Appeals Court: Snowboarders Don’t Have A Constitutional Right To Ski Slopes

Image courtesy of Eric Arnold

While it might be not-cool for a private ski resort to bar snowboarders from the ski slopes, does that change when the resort on government land? Would telling snowboarders to go elsewhere be a violation of their Constitutional rights? No — at least according to a federal appeals court.

Back in 2014, we told you about a lawsuit filed by a group of snowboarders against the United States Forest Service, which controls most of the land on which Utah’s Alta Ski Area is located. The snowboarders alleged that Alta’s ban on snowboarding violated their rights under the Fifth and Fourteenth Amendments, both of which say that no one shall be deprived of “life, liberty, or property, without due process of law.”

Much of the Alta Ski Area — one of only three resorts in the U.S. to ban snowboarders — is located on federal land, and the U.S. Forest Service must periodically re-approve the resort’s management plan. That plan includes the ski area reserving the right to exclude any activities it deems a risk to other skiers, might mess with its snow, or is otherwise inconsistent with its business model.

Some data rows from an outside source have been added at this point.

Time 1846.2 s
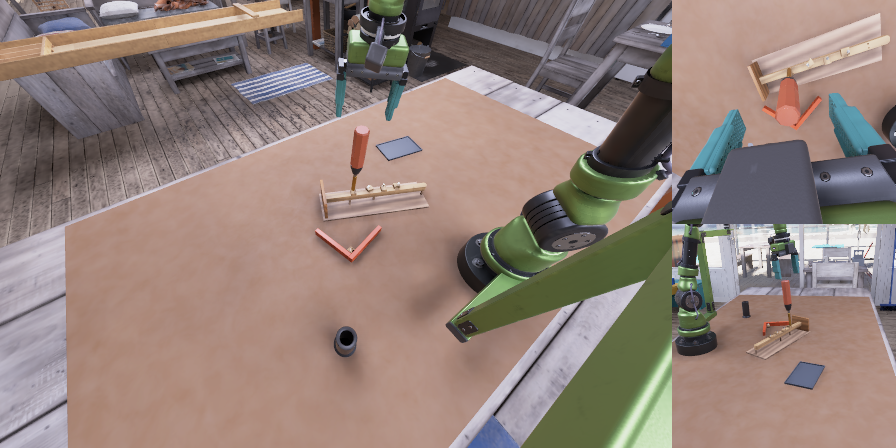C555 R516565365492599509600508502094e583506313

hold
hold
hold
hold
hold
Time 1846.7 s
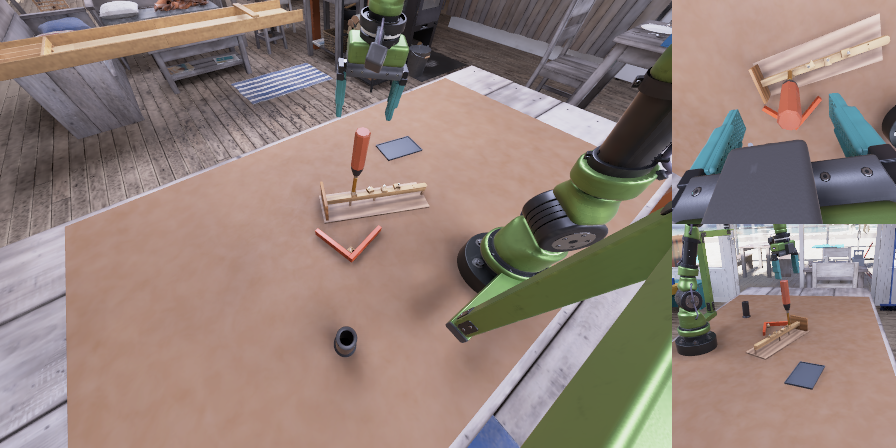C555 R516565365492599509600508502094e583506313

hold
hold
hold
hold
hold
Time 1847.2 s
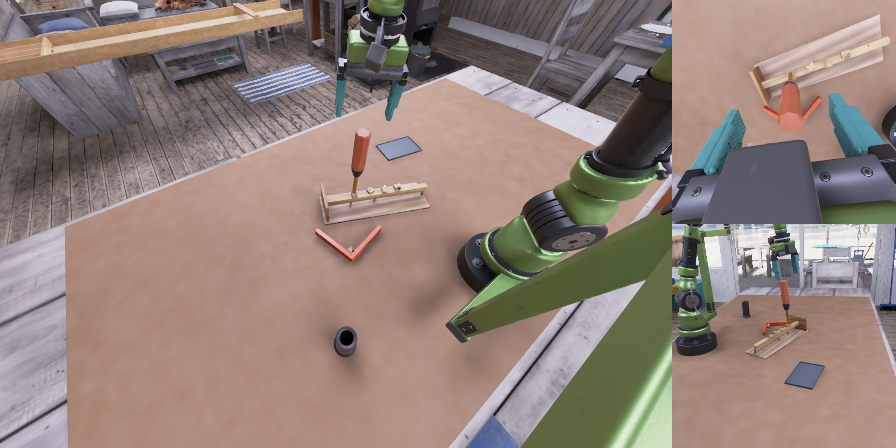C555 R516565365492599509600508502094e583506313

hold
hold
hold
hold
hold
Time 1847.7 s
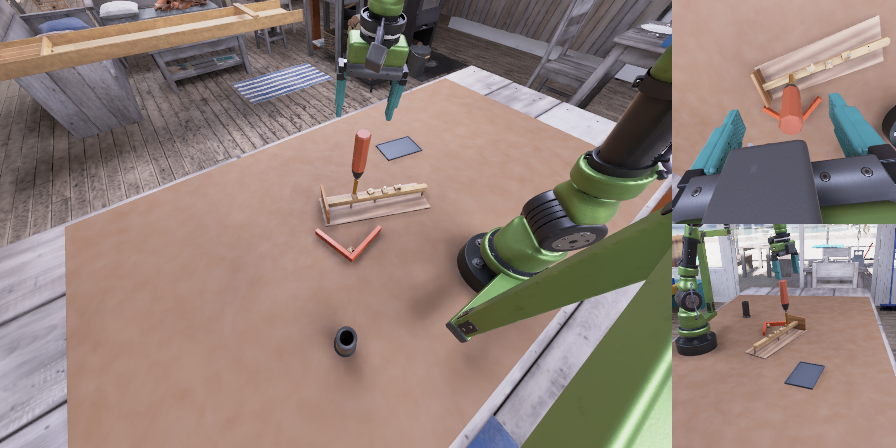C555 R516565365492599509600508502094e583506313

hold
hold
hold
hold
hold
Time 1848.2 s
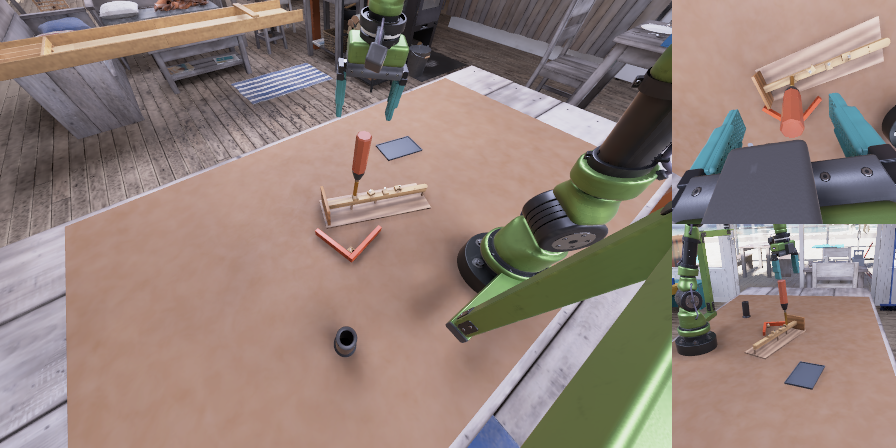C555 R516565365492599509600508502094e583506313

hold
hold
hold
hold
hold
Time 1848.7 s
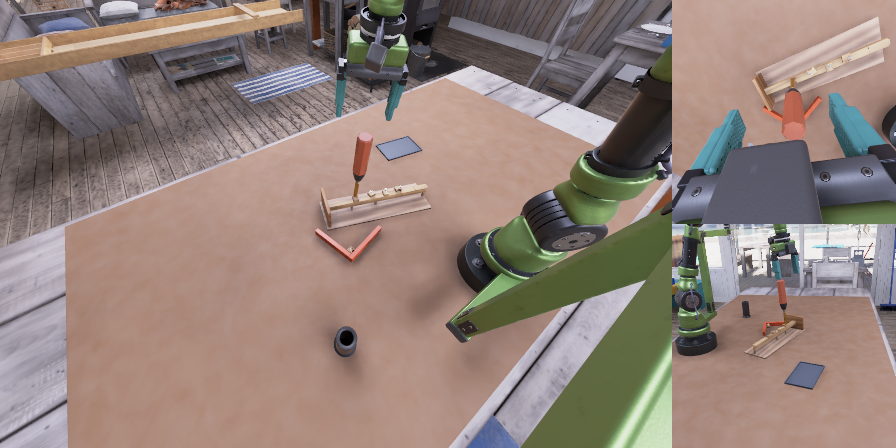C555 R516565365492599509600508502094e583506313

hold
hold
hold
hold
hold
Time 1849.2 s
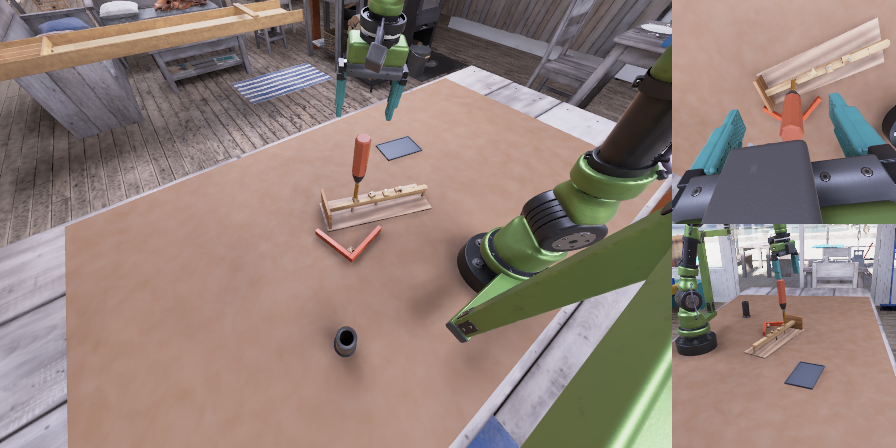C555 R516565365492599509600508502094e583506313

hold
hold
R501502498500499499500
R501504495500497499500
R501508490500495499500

The snowboarding plaintiffs contend that, by signing off on Alta’s ban, the Forest Service is depriving them of their constitutionally protected rights, and that the ski area’s only basis for barring boarders is an irrational dislike of the sport.

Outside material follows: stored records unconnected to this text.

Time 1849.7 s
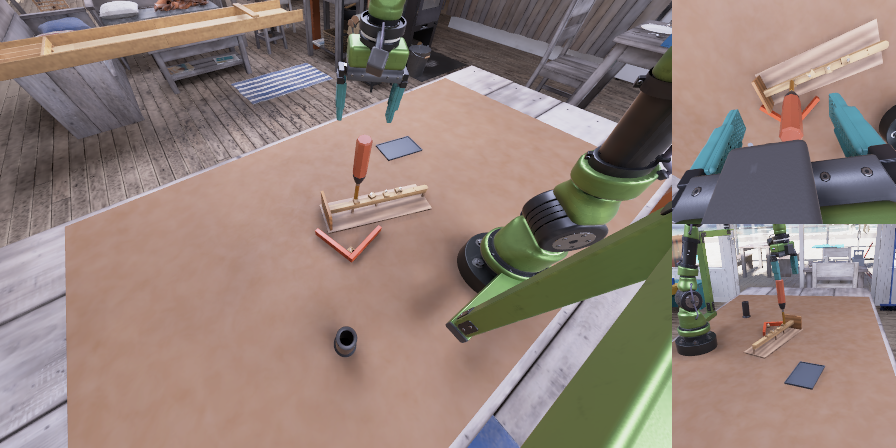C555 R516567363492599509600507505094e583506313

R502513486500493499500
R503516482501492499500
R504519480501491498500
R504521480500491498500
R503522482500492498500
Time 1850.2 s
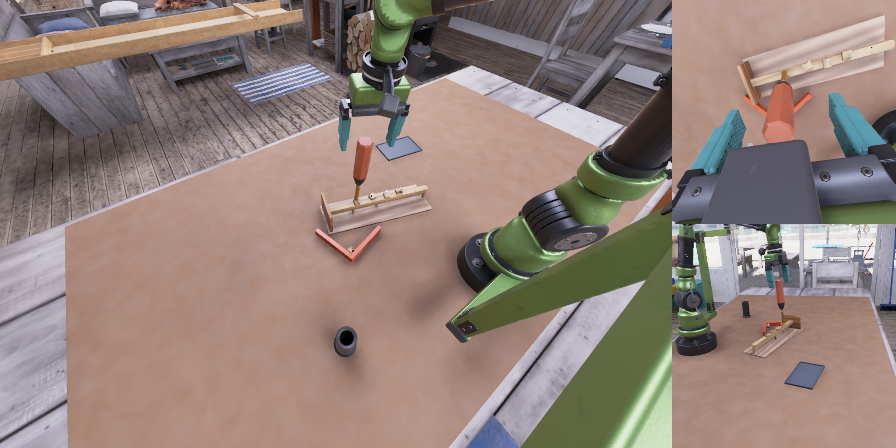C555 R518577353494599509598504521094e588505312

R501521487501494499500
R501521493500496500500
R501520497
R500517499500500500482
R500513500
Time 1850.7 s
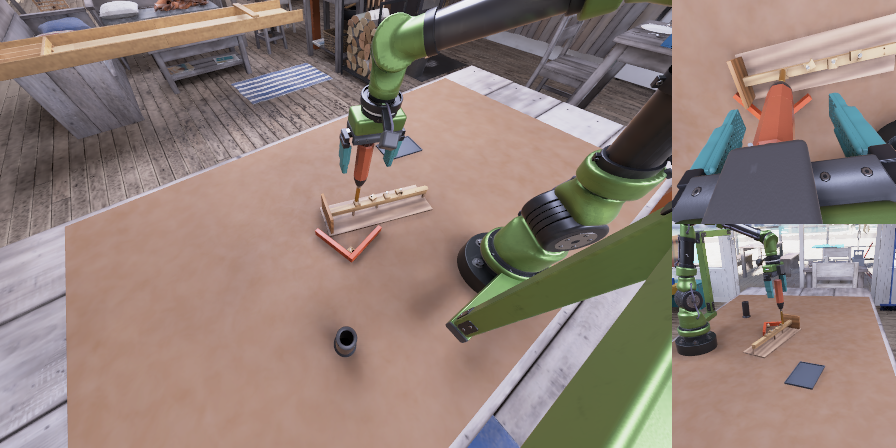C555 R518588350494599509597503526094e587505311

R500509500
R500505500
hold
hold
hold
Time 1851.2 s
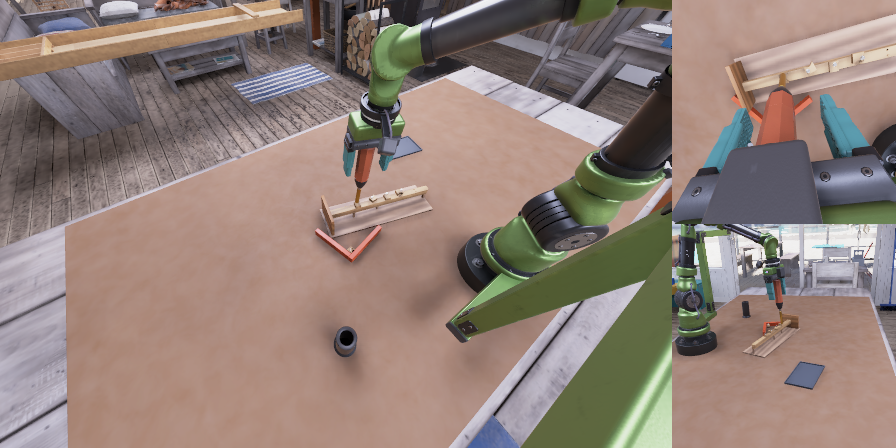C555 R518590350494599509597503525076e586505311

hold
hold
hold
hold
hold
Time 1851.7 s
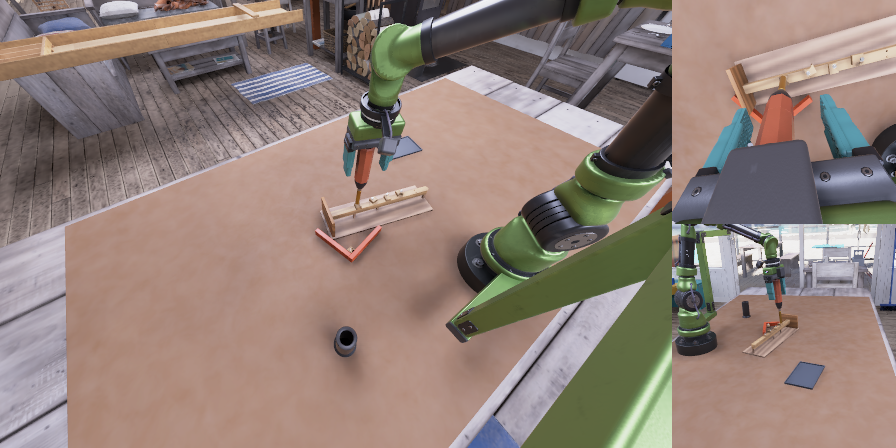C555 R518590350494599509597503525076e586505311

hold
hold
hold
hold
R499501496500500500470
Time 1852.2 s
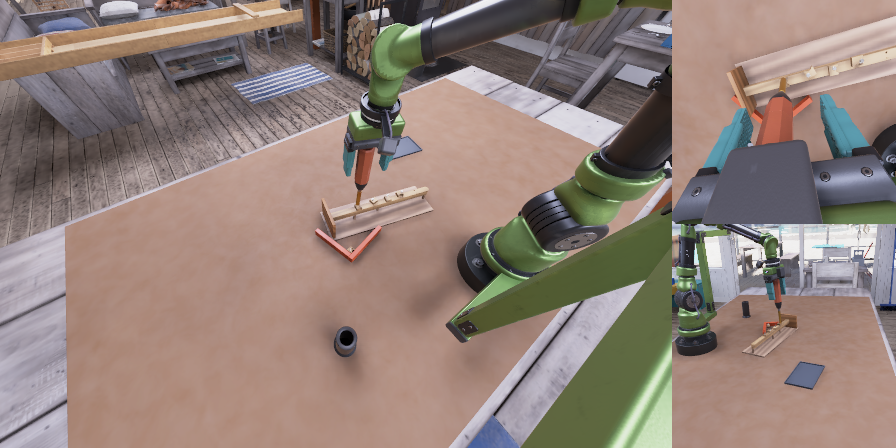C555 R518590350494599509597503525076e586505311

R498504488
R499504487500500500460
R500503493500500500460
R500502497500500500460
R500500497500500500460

In 2014, the District Court dismissed the snowboarders’ lawsuit, saying that the plaintiffs had failed to demonstrate a “state action.” While the government does approve the management plan and receives some money from Alta, the Forest Service’s connection to the snowboarding ban is not sufficient to make the case that the U.S. government was banning the practice.

The snowboarders appealed, arguing that the District Court failed to accept the facts presented as true, and to grant all reasonable inferences in favor of the plaintiffs.

However, in a ruling [PDF] released earlier this week, a Tenth Circuit Court of Appeals panel notes that while a court might accept facts as true, there is no obligation to accept that the plaintiffs’ “legal conclusions as true.”

“Threadbare recitals of the elements of a cause of action, supported by mere conclusory statements, do not suffice,” writes the appeals court, quoting from a 2012 Tenth Circuit decision.

Regardless, the appeals panel says it reviewed the facts presented by plaintiffs and asked whether they do indeed back up a claim that the snowboard ban violates the Fourteenth Amendment.

There are a number of ways for a court to consider whether the government’s connection to a private action crosses the line — has the government involved itself so much in the affairs of a private party that a “symbiotic relationship” has developed? Is the connection between the government and the private party so close that the action of the private party “may be fairly treated as that of the State itself”? Is the private party a “willful participant in joint activity” with the state? And has the private party been given authority that is “traditionally exclusively reserved to the state”?

Even if the answer to any of these is “yes,” the court must still determine whether the disputed action is actually attributable to the state.

The plaintiffs had argued that statements from Alta management — like the general manager, who allegedly said the snowboard ban is legitimate because “the Forest Service says it’s OK” — indicated that the Service had explicitly given its approval of the ban.

The snowboarders had also claimed that the fees paid by Alta to the Forest Service shows that the government “depends on Alta to operate the resort on National Forest land for the public,” and that without those fees, “the Government would be forced to either assume or abandon the operations or enter into an identical arrangement for another entity like Alta to assume operations.”

However, the appeals court counters that the $400,000/year paid by Alta to the USFS is only .1% of the Service’s annual budget, and represents just one of more than 120 ski resorts in the country with a similar arrangement. So, in the court’s view, if Alta Ski Area were to vanish, it would not have any significant impact on the operations of the USFS.

Also, because the government did nothing to contribute to the development of Alta other than to lease the land for the resort, the appeals panel concluded that the snowboarders’ argument was stretched too far.

“[T]he complaint at best establishes that the Forest Service knows about the snowboard ban,” explains the court, “and continues to approve its permit each year notwithstanding the ban.”

As for the Service’s annual re-approval of the Alta management plan, the court notes that the USFS “doesn’t make Alta’s permit contingent upon a snowboard ban or otherwise encourage a snowboard ban.”